Science, Technology, Engineering, Mathematics—Unquestionably, all good things. Certainly, all necessary to help in the advancement and proliferation of modern society. These facts are undisputed.
But, aren’t we missing something?
Perhaps my primary and secondary schooling experience was unusual. While I may gripe from time to time about not having a more well-rounded Arts experience overall, I was still immersed in vocal performance, drama, and—for a very brief time—jazz band. Over the years, music has always managed to maintain a strong presence in my public education experience. However, as we continue to slash school budgets and emphasize the necessity of technology as our only means to “compete in the global economy,” the arts are often the first to go.
As we weigh our options with No Child Left Behind and struggle with an increasingly globalized economy, Americans are at a crossroads. Over and over again, evidence points to connecting the arts with science and technology in order to provide the greatest educational benefit (Root-Bernstein, 2008), yet in our frantic attempts to “compete with the global economy,” we continue to disregard the facts, opting instead for a “Hail Mary” by way of route memorization and math drills.

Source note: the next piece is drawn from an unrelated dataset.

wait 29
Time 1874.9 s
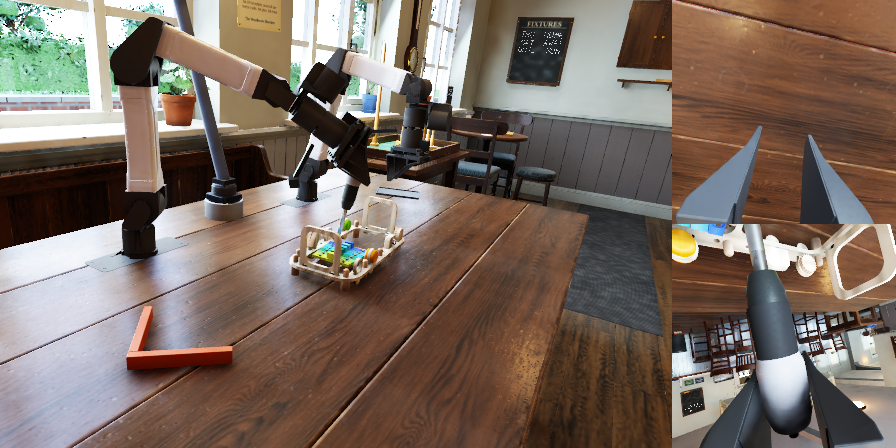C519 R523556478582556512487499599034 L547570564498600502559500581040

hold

What is most interesting about this disconnect is that the notions of “science” and “art” are not diametrically opposed; in fact, it’s rather the opposite. For example, in Erik Robelen’s Education Week article (“STEAM: Experts Make Case for Adding Arts to STEM“), elementary students in a Philadelphia school utilized art-making projects to learn complex mathematic concepts (simply put, they created a “Fraction Mural”). From using watercolor paints to illustrate the parts of the cell to discussing the literary concept of “setting” through paintings, there are boundless ways to incorporate imagination and creative endeavors into even the most rigid of standardized curriculum.
The opportunities for implementing academic pursuits through artistic endeavors are literally only limited by one’s imagination.